You might want to read Dennis Breuker's thesis. (It contains a lot of
information about transpositions/hash tables)

http://www.breuker.demon.nl/thesis/index.html

Erik



Peter Drake wrote:
> I found that sorting the moves by static evaluation at each ply is a
> big win, because it allows alpha-beta pruning to cut a lot of nodes out
> of the tree.

That's obvious, but sorting on evaluation can be expensive. Did you try
the basic move ordering techniques such as: transposition move, killer
moves, history heuristic?


> On the other hand, storing the boards I've already evaluated (in a hash
> table) seems to be a loss.  I get a lot of hits, roughly halving the
> number of evaluations I have to do, but this seems to be overwhelmed by
> the cost of maintaining a hash table containing tens of thousands of
> boards.  Of course, the trade-off may go the other way when I'm using a
> less trivial evaluation function (currently just counting stones) and
> considering fewer moves (currently considering everything).

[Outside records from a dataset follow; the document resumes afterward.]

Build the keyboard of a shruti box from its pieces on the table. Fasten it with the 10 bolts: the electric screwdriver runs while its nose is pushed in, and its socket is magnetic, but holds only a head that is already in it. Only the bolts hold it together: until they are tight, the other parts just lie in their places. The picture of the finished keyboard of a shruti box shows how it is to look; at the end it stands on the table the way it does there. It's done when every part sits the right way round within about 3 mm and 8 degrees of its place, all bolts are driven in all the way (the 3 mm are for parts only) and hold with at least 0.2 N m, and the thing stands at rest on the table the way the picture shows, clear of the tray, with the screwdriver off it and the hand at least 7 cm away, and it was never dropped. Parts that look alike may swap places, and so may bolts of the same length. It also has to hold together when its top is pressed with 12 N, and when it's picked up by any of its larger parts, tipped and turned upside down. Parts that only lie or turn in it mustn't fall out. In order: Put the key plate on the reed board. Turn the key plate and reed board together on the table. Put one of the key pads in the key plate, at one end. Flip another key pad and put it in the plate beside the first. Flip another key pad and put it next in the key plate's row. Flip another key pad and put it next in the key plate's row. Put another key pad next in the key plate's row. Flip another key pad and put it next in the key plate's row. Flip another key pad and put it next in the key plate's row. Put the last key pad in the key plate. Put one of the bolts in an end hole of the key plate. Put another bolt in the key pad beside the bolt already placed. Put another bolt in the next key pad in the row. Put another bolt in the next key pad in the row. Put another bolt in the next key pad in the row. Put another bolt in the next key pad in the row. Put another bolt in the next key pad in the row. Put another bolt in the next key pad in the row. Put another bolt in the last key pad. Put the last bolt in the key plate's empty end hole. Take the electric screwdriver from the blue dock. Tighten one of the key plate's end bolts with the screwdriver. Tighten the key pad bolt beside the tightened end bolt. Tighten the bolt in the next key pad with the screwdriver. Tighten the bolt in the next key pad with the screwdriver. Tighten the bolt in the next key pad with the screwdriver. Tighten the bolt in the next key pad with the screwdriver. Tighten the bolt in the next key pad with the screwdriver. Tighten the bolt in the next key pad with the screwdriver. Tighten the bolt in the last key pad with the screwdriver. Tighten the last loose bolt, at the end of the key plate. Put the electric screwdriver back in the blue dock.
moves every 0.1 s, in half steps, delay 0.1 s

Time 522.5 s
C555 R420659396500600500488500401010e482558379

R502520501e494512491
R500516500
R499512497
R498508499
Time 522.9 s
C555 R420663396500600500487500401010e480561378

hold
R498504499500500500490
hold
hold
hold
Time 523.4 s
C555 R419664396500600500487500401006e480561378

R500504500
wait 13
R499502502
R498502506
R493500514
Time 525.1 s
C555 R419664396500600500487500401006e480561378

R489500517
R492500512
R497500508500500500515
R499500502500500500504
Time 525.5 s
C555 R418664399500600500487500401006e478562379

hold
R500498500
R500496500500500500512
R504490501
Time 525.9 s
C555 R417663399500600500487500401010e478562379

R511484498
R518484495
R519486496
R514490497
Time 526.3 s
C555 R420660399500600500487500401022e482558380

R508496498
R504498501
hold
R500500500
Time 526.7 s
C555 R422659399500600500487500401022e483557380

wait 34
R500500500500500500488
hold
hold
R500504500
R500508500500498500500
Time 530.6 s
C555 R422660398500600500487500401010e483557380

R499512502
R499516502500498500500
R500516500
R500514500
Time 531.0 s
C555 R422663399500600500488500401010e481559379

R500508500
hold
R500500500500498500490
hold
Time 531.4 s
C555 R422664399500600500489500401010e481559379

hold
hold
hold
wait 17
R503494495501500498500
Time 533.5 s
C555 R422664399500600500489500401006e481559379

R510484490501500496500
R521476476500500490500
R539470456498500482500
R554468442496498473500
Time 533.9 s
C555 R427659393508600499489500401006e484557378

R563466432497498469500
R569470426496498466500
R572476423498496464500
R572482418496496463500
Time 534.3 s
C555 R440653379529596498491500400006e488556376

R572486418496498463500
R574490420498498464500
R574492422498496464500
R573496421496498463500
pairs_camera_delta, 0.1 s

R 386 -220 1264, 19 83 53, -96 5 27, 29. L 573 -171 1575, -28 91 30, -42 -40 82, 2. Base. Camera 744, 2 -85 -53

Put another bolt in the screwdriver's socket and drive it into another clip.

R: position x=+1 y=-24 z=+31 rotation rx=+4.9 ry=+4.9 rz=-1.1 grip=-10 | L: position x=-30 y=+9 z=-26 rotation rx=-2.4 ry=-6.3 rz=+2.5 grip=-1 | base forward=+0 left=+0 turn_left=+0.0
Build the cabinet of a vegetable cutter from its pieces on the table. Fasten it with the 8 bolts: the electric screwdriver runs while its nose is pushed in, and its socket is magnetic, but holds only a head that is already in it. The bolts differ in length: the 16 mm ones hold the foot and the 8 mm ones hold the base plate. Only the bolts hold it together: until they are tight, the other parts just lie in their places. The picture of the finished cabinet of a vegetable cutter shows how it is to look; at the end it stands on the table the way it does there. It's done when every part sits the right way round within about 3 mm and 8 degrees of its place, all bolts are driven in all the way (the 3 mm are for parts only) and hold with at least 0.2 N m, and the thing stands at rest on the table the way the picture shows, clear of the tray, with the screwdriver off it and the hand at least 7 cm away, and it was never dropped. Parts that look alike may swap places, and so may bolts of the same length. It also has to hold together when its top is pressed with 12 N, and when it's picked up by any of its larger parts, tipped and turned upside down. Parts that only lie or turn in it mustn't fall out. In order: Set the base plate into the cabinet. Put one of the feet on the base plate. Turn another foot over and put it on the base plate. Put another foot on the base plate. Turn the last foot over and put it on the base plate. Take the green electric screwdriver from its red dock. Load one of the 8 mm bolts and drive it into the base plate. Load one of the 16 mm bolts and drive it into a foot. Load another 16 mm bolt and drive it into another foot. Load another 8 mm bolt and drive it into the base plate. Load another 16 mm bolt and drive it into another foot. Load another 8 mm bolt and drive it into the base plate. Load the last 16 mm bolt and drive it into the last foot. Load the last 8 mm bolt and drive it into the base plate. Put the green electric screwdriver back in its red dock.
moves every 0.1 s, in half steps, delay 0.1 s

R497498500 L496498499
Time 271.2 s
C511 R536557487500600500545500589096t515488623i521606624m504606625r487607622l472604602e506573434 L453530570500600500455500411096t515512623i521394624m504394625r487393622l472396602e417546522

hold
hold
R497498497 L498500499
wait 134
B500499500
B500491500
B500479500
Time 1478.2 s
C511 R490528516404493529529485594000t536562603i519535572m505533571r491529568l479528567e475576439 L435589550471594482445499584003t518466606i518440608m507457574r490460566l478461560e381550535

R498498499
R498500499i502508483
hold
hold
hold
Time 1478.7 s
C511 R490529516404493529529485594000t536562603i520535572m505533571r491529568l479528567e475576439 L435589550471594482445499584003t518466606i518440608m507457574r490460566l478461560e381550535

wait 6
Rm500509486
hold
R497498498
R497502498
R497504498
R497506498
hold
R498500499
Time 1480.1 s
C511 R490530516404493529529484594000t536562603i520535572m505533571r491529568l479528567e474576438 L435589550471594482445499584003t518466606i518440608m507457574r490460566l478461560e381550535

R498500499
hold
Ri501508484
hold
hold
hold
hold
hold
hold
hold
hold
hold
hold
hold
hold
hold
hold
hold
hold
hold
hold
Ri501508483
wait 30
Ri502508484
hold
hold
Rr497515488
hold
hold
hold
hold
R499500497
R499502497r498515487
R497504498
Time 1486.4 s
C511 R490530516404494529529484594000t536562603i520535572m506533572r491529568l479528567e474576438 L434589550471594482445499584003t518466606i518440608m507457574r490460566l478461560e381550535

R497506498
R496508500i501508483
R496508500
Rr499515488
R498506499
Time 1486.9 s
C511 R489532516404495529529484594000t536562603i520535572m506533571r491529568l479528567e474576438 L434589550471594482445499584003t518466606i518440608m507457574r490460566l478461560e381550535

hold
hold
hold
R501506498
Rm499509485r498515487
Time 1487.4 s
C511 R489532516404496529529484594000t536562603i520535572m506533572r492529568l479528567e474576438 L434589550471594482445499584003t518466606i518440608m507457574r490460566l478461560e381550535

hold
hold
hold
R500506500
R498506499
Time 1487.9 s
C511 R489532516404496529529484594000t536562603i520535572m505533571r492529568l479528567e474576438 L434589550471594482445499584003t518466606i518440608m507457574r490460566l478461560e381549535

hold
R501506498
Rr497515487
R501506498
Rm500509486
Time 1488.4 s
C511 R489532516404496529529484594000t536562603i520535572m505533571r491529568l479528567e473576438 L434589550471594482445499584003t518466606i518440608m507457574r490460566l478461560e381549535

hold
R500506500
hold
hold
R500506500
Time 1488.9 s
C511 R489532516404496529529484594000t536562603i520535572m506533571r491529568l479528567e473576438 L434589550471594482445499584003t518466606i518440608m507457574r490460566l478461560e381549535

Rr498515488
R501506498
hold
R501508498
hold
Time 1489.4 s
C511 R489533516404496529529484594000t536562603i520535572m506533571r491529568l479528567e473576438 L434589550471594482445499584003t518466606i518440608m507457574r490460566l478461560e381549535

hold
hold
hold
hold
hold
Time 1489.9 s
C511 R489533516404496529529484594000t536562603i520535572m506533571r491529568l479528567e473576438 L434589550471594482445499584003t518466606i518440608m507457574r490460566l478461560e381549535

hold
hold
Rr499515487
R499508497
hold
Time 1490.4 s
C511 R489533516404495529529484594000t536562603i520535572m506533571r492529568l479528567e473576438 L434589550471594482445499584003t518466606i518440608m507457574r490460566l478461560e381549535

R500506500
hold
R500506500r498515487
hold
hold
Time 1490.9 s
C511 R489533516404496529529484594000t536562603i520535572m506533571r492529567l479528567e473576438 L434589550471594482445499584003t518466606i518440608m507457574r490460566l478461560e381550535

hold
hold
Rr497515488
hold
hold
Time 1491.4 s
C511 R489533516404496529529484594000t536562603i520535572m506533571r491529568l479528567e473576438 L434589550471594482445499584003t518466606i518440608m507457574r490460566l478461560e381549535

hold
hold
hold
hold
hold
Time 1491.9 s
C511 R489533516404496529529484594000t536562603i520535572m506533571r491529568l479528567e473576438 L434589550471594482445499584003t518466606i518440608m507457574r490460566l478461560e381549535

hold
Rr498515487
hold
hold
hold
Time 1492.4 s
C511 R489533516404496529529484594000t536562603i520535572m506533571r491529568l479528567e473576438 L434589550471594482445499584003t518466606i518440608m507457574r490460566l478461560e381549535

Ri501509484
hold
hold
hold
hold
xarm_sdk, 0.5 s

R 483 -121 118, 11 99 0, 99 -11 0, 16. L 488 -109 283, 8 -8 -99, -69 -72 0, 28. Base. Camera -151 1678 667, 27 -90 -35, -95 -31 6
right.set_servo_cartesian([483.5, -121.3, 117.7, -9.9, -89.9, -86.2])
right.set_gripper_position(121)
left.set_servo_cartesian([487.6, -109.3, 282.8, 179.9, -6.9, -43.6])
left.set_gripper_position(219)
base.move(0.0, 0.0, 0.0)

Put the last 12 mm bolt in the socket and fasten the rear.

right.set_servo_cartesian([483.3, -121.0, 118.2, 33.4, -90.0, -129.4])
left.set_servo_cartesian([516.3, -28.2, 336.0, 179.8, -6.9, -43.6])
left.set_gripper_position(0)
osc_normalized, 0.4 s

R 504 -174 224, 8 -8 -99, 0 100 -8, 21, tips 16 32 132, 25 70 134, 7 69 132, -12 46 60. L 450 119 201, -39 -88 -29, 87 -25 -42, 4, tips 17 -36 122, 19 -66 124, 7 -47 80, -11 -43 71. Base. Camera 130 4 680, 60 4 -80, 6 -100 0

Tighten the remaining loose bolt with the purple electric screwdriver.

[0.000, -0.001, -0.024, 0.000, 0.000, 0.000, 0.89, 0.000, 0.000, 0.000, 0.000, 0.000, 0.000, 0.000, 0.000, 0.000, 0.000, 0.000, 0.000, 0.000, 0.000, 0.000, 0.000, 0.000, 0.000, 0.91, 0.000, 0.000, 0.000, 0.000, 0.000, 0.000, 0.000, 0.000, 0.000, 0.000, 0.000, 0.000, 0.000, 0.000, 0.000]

Why is your hash table so expensive to maintain? Hash tables should be
fast, otherwise what's the point of using them anyway? Or do you mean
that RAM is expensive :-) 

(btw 50% reduction from a hash table is not much, with deep searches one
may expect reductions far over 95%)


> What are people doing about this problem?  Limiting the size of the
> table, and either ignoring additional boards or overwriting earlier
> ones?  Skipping stored boards altogether?

Replacement schemes is the buzz-word. I mainly use "two-deep" (see
breuker).


> I have one other concern:  suppose I evaluate a board at a leaf node,
> and later encounter it again higher in the tree.  Should I re-evaluate
> it?

Normally yes, unless you see that you will not search deeper (may happen
with a sure win or loss). (store the depth in the hash table!)